Cut tomatoes, cucumbers, pepper, and onion into quarters. Put all the chopped vegetables, the jalapeno and the garlic into the food processor. Pulse until chunky (or you can keep going til it's smooth if you don't like texture in your soup), scraping the sides when necessary. Pour into a large plastic container and add the rest of the ingredients. Stir, cover and put in the fridge for at least 8 hours or overnight.

Serve with sour cream and a sliced avocado. 

If the Tomato Peach Salad is summer on a fork, this is summer on a spoon! Thanks Mom for having patience and letting me grow into my taste buds.

August 1, 2012

Tropical Pink Dragonfruit Limeade

I've discovered a tropical paradise here in South Florida....Robert Is Here produce stand. Robert has one of those fun stories that I love sharing with my kids, stories of personal achievement. As Robert told me himself, it's a lesson on hard work, honesty and integrity. 
Robert and I talked...a lot!
Robert started his business at the tender age of six years old. He set up on a road to sell his father's cucumbers with a giant sign that said "Robert Is Here" and the name stuck, so the place is still called Robert Is Here. He soon progressed into hiring his neighbor to work for him when he was at school. Today, many years later, his business is still thriving with many friendly employees, loads of exotic fruits, fresh vegetables, and the MOST amazing milkshakes!! We came for the key lime milkshake, which was a perfect blend of sweet and tart - delicious, but we loved the mamey and the guanabana flavored milkshakes just as much, if not more. They were made with fresh fruit and they were delicious, creamy and vanilla with the fruit taste too - seriously good stuff. 
Sharing a mamey milkshake
We stopped at Robert's on our way to Key Largo, the northern most key and had such a delightful time, we stopped at Robert's again on the way home. We stocked up on avocados (and made guacamole three times while on vacay), the most delicious juicy Kitt mangoes that the staff was happy to slice up for us. They were so perfectly ripe that the juice dripped down our arms while eating them.
juicy mango!
We enjoyed longans (like lychee), key limes, jack fruit, tomatoes, and intriguingly named dragon fruit. 
Source: Tropical Fruit Nursery
Dragon fruit is strange looking from the outside, but the variety we had was beautiful fuchsia pink with small black seeds on the inside. I cut it in half and just scooped the fruit out with a spoon, much like an avocado.

Look at this beauty...

With this color, I knew I wanted to make something fresh to show it off. I figured it would make a beauitful drink and boy was I right. We had some limeade concentrate in the freezer which I mixed up and added the chopped dragon fruit. When stirred up, it all became this gorgeous pink color. It didn't change the flavor of the drink because the dragon fruit flavor is so mild, something like strawberries. I think this fruit would make an incredible mixed drink with natural coloring.
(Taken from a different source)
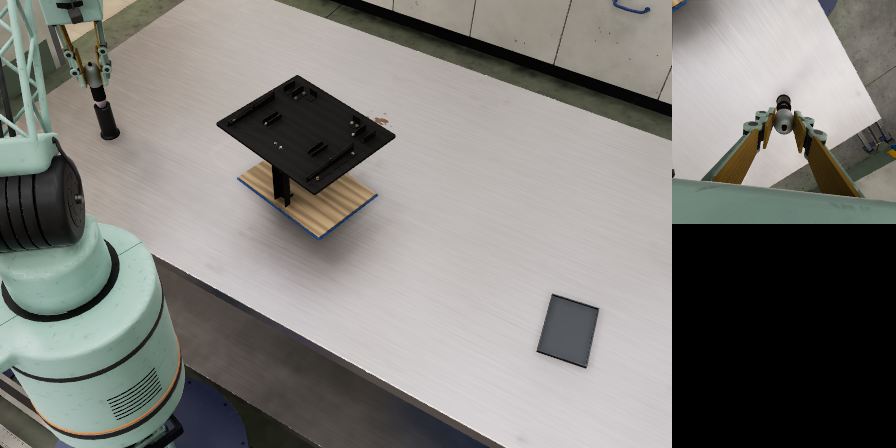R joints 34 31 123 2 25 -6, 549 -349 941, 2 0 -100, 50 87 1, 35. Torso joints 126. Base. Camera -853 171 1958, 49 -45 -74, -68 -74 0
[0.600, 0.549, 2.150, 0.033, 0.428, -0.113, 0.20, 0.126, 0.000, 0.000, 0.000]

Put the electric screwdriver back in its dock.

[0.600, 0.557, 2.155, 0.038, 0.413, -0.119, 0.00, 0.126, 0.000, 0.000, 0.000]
Tropical Pink Dragonfruit Limeade
1 can limeade concentrate
1/2 dragonfruit

Mix up limeade with water and stir in chopped dragonfruit. Let sit in fridge for at least 30 minutes to overnight. The color will deepen over time. Add tequila for an adult dragon-rita.
We tried it in orange juice too and it created a beautiful translucent coral color. A a little of the fruit goes a long way in coloring a drink so I had plenty of fruit to make different drinks.